Maaike A. Riedijk^*, Barbara Stoll, Shaji Chacko, Henk Schierbeek^*, Agneta L. Sunehag, Johannes B. van Goudoever^*, and Douglas G. Burrin^,

*Department of Pediatrics, Division of Neonatology, Erasmus Medical Center–Sophia Children's Hospital, Dr. Molewaterplein 60, 3015 GJ, Rotterdam, The Netherlands; and U.S. Department of Agriculture–Children's Nutrition Research Center, Department of Pediatrics, Baylor College of Medicine, 1100 Bates Street, Houston, TX 77030

Edited by David H. Baker, University of Illinois at Urbana–Champaign, Urbana, IL, and approved December 27, 2006 (received for review September 12, 2006)

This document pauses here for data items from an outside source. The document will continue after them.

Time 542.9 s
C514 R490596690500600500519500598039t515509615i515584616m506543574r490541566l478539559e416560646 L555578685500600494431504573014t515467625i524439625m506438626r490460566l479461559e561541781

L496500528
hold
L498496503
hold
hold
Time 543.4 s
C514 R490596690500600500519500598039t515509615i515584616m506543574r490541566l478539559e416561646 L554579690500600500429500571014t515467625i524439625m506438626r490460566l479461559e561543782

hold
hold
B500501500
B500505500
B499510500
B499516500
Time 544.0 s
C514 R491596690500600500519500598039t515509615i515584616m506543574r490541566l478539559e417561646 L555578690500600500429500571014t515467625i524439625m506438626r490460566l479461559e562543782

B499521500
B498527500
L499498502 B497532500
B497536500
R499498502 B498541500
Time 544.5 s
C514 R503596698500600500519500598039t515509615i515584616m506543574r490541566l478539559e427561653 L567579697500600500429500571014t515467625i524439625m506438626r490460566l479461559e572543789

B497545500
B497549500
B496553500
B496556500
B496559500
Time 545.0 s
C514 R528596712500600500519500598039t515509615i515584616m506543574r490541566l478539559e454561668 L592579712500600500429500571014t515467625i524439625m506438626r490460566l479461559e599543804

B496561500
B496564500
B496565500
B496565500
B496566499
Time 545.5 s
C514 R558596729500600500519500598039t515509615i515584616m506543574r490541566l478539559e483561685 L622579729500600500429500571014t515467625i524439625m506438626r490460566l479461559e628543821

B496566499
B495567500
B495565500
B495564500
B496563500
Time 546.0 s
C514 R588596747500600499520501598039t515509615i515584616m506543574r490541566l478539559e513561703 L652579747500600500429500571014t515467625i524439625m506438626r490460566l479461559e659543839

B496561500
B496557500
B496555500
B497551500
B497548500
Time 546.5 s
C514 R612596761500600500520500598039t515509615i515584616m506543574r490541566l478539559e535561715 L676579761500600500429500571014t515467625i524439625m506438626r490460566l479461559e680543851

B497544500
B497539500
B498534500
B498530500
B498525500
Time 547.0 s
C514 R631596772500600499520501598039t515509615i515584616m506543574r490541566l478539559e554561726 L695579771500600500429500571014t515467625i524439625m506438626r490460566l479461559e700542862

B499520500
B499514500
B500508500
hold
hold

Methionine is an indispensable sulfur amino acid that functions as a key precursor for the synthesis of homocysteine and cysteine. Studies in adult humans suggest that splanchnic tissues convert dietary methionine to homocysteine and cysteine by means of transmethylation and transsulfuration, respectively. Studies in piglets show that significant metabolism of dietary indispensable amino acids occurs in the gastrointestinal tissues (GIT), yet the metabolic fate of methionine in GIT is unknown. We show here that 20% of the dietary methionine intake is metabolized by the GIT in piglets implanted with portal and arterial catheters and fed milk formula. Based on analyses from intraduodenal and intravenous infusions of [1-¹³C]methionine and [²H₃]methionine, we found that the whole-body methionine transmethylation and remethylation rates were significantly higher during duodenal than intravenous tracer infusion. First-pass splanchnic metabolism accounted for 18% and 43% of the whole-body transmethylation and remethylation, respectively. Significant transmethylation and transsulfuration was demonstrated in the GIT, representing 27% and 23% of whole-body fluxes, respectively. The methionine used by the GIT was metabolized into homocysteine (31%), CO₂ (40%), or tissue protein (29%). Cystathionine -synthase mRNA and activity was present in multiple GITs, including intestinal epithelial cells, but was significantly lower than liver. We conclude that the GIT consumes 20% of the dietary methionine and is a significant site of net homocysteine production. Moreover, the GITs represent a significant site of whole-body transmethylation and transsulfuration, and these two pathways account for a majority of methionine used by the GITs.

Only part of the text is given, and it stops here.